A reader, Carmella LaSpada, wrote to "Dear Abby" a day or so ago with a request:
"Dear Abby: Our organization, No Greater Love, honors America’s fallen and their families, and promotes peace. I am reaching out to invite you and your readers to become links in our Chain of Prayer for Peace. As you gather at Thanksgiving, add a special prayer for peace. Our goal is to link the five major world religions — Christianity, Islam, Hinduism, Buddhism and Judaism — all of which regard peace as a universal concept. While our specific beliefs may differ, we are all one through our quest for love and peace."
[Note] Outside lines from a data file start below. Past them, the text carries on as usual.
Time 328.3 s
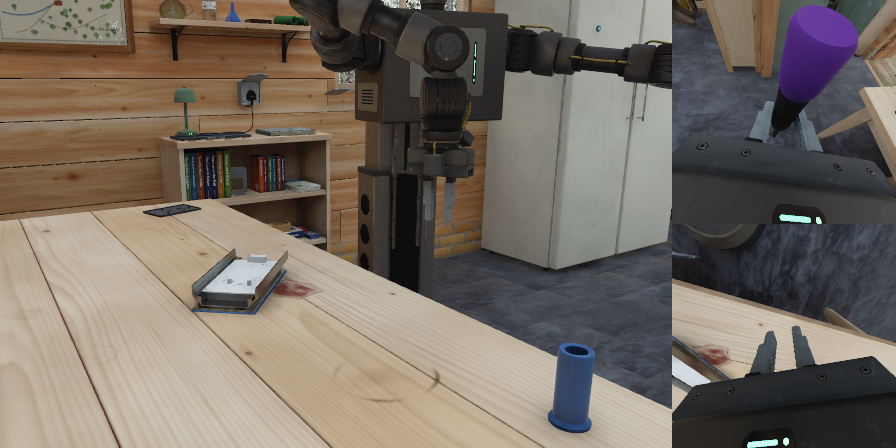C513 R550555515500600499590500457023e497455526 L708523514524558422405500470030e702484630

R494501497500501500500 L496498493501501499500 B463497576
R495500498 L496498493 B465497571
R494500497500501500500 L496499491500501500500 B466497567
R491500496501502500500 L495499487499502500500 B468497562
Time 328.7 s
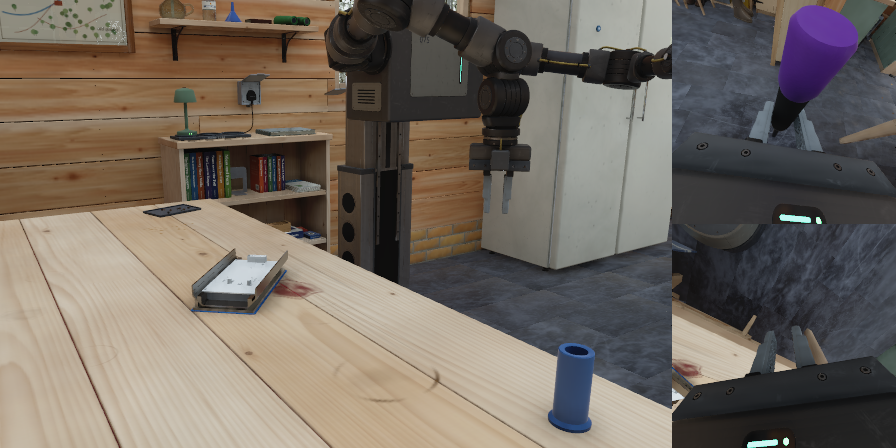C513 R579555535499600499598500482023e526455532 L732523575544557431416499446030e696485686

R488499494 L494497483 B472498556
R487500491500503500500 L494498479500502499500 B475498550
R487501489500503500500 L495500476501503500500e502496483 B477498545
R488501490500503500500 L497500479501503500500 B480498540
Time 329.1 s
I pass this wonderful, inspired request along to you, dear readers, and ask you to pass it along, so that at many, many Thanksgiving tables this year across the country, among people of all faiths, races, ethnicities, and political beliefs, prayers will be said for Peace on Earth. If we can see each other as brothers and sisters, united by our common humanity and our common spiritual DNA as children of God, our deepest thanksgiving will be for each other, for the existence of all of us in this world. In 1621, the Pilgrims and the Wampanoag came together in peace for one luminous, three day festival, giving thanks not only for an abundant harvest, but also for each other. So we too, though also different in so many ways, can, through our mutual prayer, encompass our whole world with thanksgiving and peace - this luminous Thursday.